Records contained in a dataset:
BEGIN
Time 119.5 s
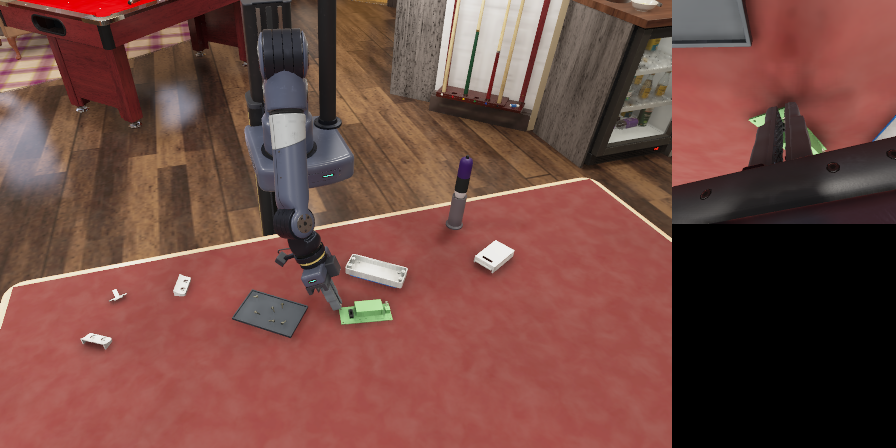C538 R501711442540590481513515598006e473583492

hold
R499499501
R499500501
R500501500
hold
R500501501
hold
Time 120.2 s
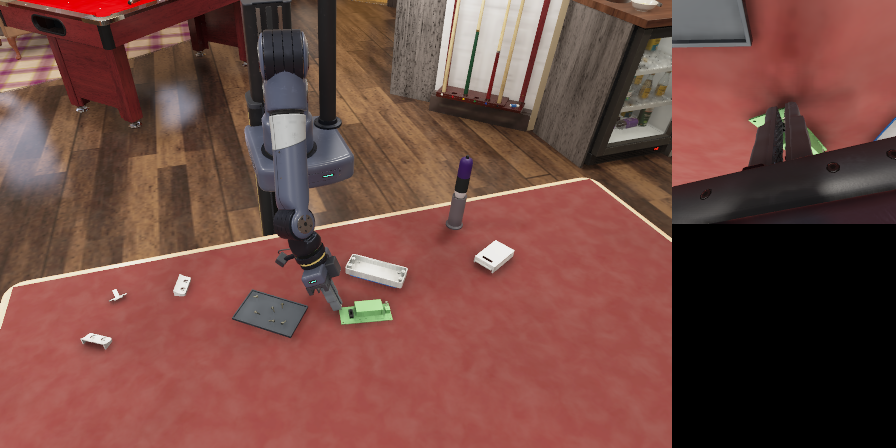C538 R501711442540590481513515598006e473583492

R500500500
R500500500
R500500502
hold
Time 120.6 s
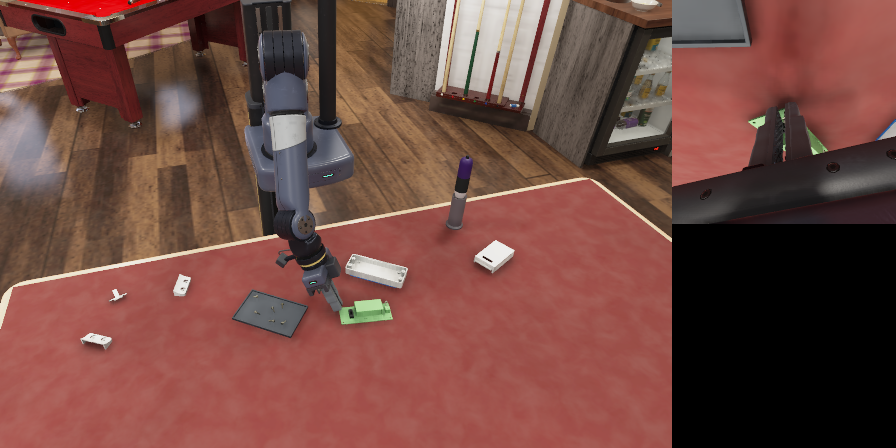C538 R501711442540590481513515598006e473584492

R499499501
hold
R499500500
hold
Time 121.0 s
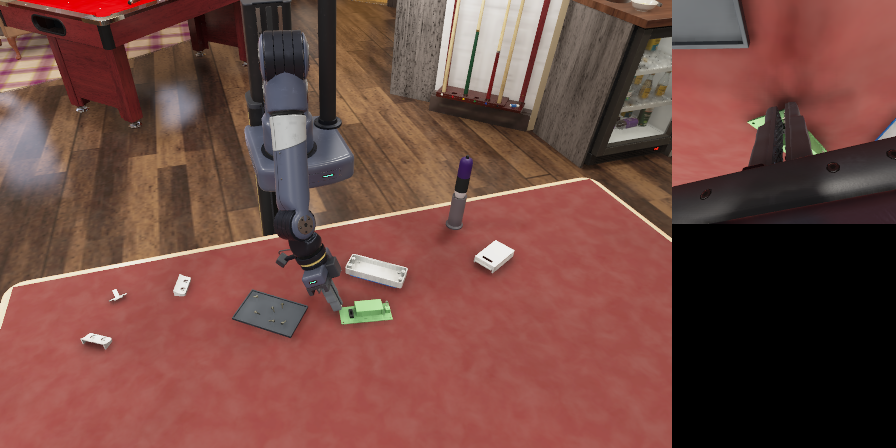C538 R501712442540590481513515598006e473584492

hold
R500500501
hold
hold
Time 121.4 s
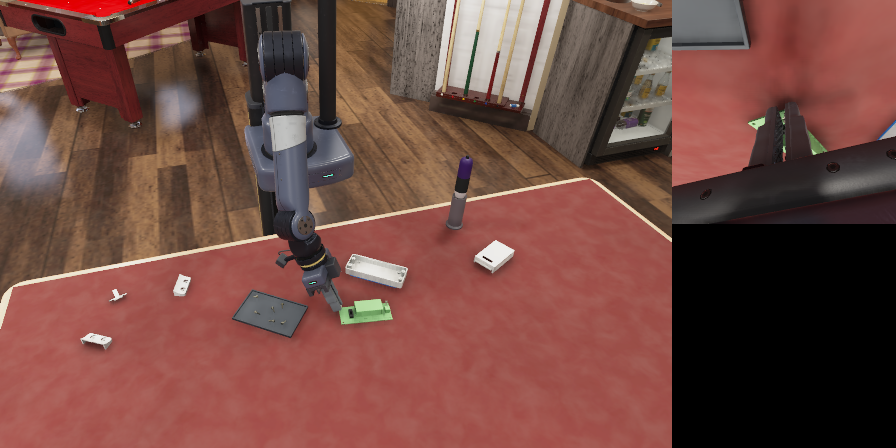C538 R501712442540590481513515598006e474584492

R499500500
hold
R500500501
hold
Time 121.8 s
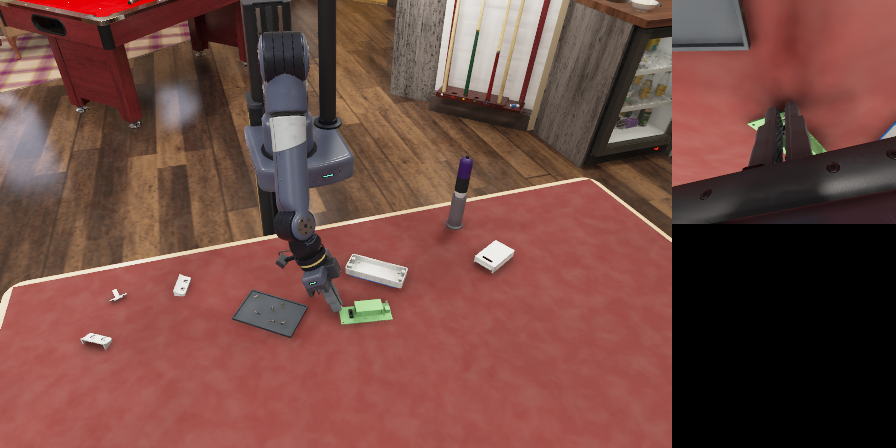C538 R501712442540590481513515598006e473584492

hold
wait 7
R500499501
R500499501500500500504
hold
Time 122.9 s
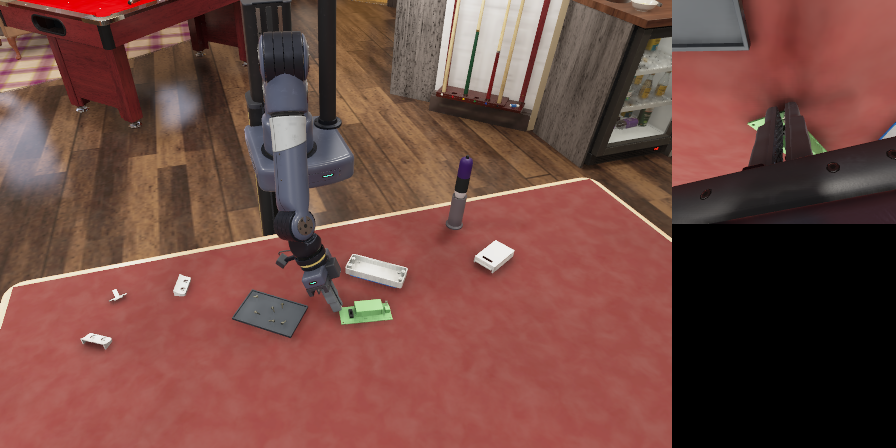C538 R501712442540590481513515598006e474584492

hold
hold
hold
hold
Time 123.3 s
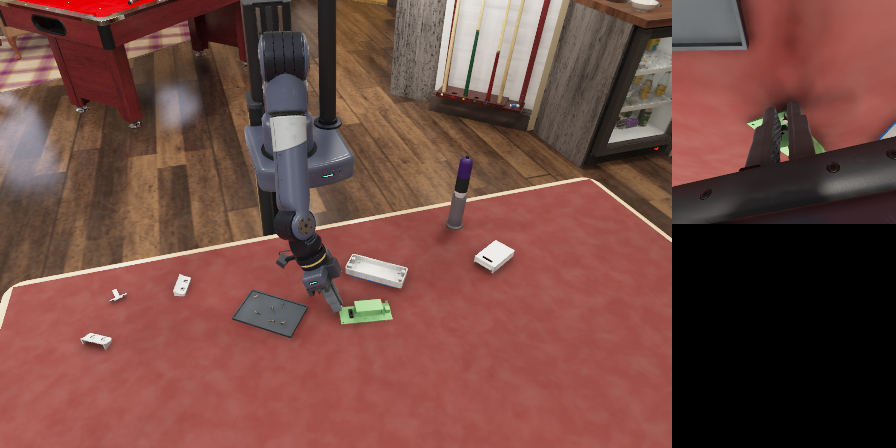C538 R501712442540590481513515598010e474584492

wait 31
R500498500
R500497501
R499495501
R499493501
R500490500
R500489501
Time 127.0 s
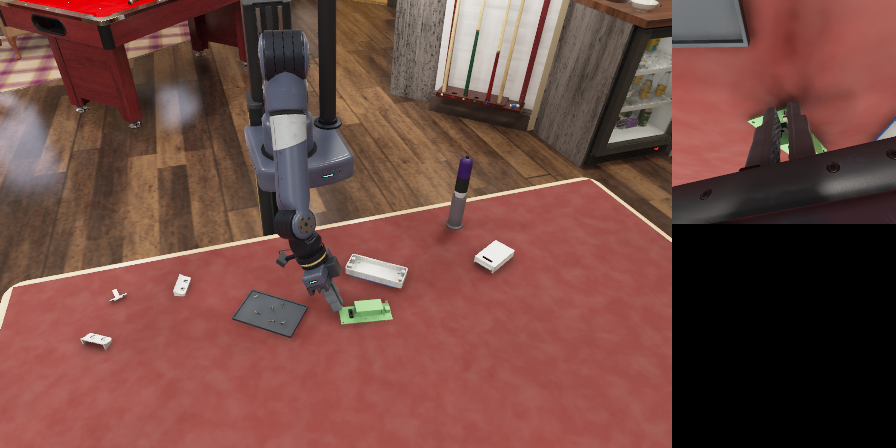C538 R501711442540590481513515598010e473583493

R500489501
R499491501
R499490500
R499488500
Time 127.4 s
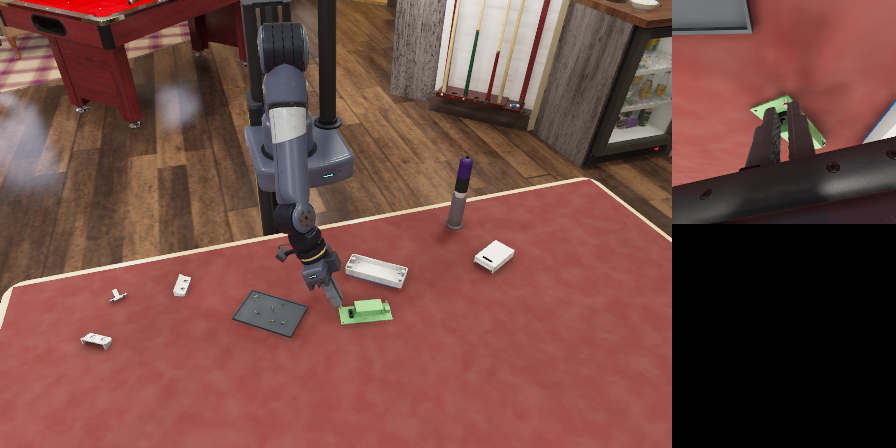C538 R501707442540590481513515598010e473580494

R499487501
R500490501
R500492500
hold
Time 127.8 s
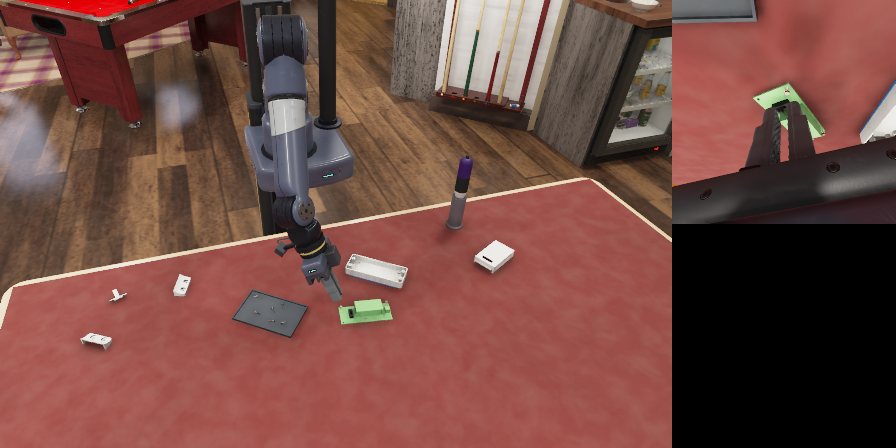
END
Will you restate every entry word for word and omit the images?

Time 119.5 s
C538 R501711442540590481513515598006e473583492

hold
R499499501
R499500501
R500501500
hold
R500501501
hold
Time 120.2 s
C538 R501711442540590481513515598006e473583492

R500500500
R500500500
R500500502
hold
Time 120.6 s
C538 R501711442540590481513515598006e473584492

R499499501
hold
R499500500
hold
Time 121.0 s
C538 R501712442540590481513515598006e473584492

hold
R500500501
hold
hold
Time 121.4 s
C538 R501712442540590481513515598006e474584492

R499500500
hold
R500500501
hold
Time 121.8 s
C538 R501712442540590481513515598006e473584492

hold
wait 7
R500499501
R500499501500500500504
hold
Time 122.9 s
C538 R501712442540590481513515598006e474584492

hold
hold
hold
hold
Time 123.3 s
C538 R501712442540590481513515598010e474584492

wait 31
R500498500
R500497501
R499495501
R499493501
R500490500
R500489501
Time 127.0 s
C538 R501711442540590481513515598010e473583493

R500489501
R499491501
R499490500
R499488500
Time 127.4 s
C538 R501707442540590481513515598010e473580494

R499487501
R500490501
R500492500
hold
Time 127.8 s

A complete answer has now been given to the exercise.